Rauner wants to tie any talk of increased tax revenue to concessions that include a property tax freeze, workers’ compensation reform and putting constitutional amendments on the ballot to enact term limits and to reform how legislative districts are drawn. He has, for now, taken off the table reform initiatives the Democrats steadfastly oppose, such as right-to-work legislation.

“The road back to fiscal sanity starts today with my veto of a budget that is nearly $4 billion out of balance and includes no reform. We cannot accept the status quo of throwing more taxpayer money into a broke and broken system,” Rauner wrote in his veto message.

One advantage Rauner has in any budget battle is the fact House Speaker Michael Madigan could have a hard time overriding him. While Madigan, on paper, has a 71-seat House Democratic supermajority, it is fractured on fiscal matters. Franks has said he will not support any kind of a tax hike, and several newer suburban Democratic members have likewise opposed raising taxes.

Rep. David McSweeney, R-Barrington Hills, shares Rauner’s opposition to a temporary budget, but on more optimistic grounds.
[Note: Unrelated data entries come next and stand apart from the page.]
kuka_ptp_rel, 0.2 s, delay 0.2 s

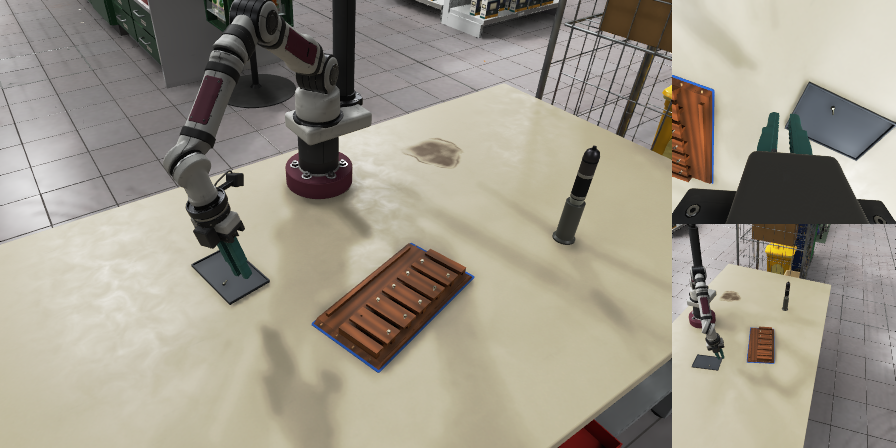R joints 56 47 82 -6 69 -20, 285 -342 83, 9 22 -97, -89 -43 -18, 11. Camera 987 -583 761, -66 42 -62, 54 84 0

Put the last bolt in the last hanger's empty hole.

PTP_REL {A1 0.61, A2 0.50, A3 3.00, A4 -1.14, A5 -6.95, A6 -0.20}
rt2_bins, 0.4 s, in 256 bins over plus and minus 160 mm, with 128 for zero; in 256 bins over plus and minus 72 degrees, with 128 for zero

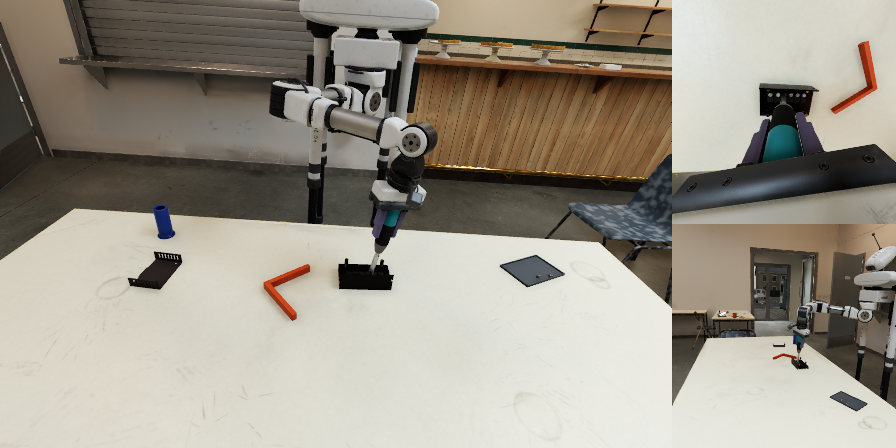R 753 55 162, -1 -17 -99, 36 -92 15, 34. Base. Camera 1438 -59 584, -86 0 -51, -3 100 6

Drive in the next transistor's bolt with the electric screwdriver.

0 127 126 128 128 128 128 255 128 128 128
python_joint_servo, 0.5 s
He said there is no reason lawmakers and Rauner cannot finalize a balanced budget in the days before the new fiscal year.

“We should do our jobs and get it done by Tuesday. Why a short-term budget or a shutdown? Let’s just do our jobs,” McSweeney said.

McSweeney and Franks said Rauner’s decision to approve the just under $7 billion budget for K-12 education appears to be an act of good faith and a conciliatory gesture meant to approach common ground.

“I don’t think we’re that far apart,” Franks said.

State Rep. Mike Tryon, R-Crystal Lake, also said some effort will be made to have both sides sit down and talk about reforms, or at the very least an effort to keep state funding temporarily flowing until a permanent solution can be reached. But how, and when, the impasse will end is something Tryon admitted he could not predict with any certainty.

“We’re in uncharted territory, and I have not ever seen the division in Springfield that I see now,” Tryon said. “In the 12 years I’ve been there, it’s not something I’m familiar with, in which government actually shuts down.”